„Kommt, reden wir zusammen
wer redet, ist nicht tot,
es züngeln doch die Flammen
schon sehr um unsere Not.“
Ich hebe mein Glas auf Gottfried Benn, er würde heute 138 Jahre alt.
„Es ist kein Leben dies tägliche Schmieren u. Spritzen u. Quacksalbern u. abends so müde sein, dass man heulen könnte. […] Sinnlosigkeit des Daseins in Reinkultur und Aussichtslosigkeit der privaten Existenz in Konzentration.“
Es klingt nicht so, als ob Gottfried Benn gerne Arzt gewesen wäre.

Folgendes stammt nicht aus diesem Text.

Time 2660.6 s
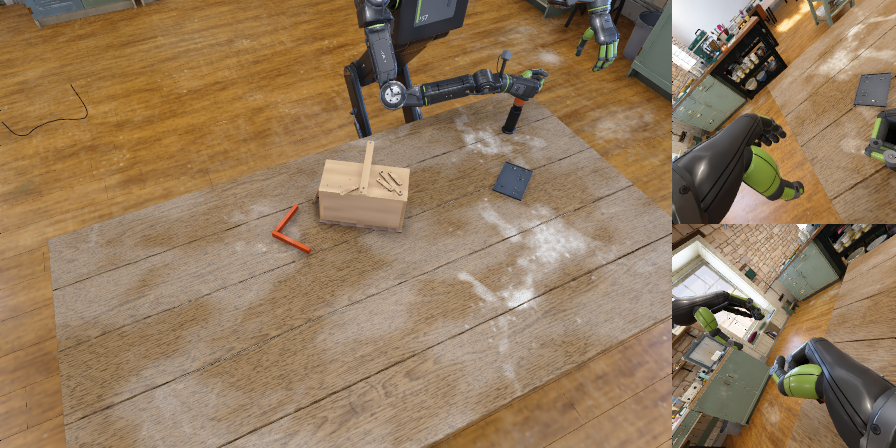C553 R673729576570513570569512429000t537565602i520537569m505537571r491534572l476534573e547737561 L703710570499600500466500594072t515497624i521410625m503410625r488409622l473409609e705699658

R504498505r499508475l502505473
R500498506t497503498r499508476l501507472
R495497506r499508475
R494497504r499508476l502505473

Mehr Freude bereiteten ihm seine erotischen Abenteuer, von denen er trotz nicht weniger Abweichungen vom Bild eines Adonis zahlreiche genoss, und sein Schreiben. Für dieses waren seine medizinischen Kenntnisse und Erfahrungen eine wahre Fundgrube, wühlte er doch auch in seinen Gedichten nur zu gerne in den menschlichen Eingeweiden und liess Körperteile und menschliche Absonderlichkeiten zu Poesie werden.
Aber er konnte auch anders:
«Wer allein ist, ist auch im Geheimnis,
immer steht er in der Bilder Flut,
ihrer Zeugung, ihrer Keimnis,
selbst die Schatten tragen ihre Glut.»
Habt einen schönen Tag!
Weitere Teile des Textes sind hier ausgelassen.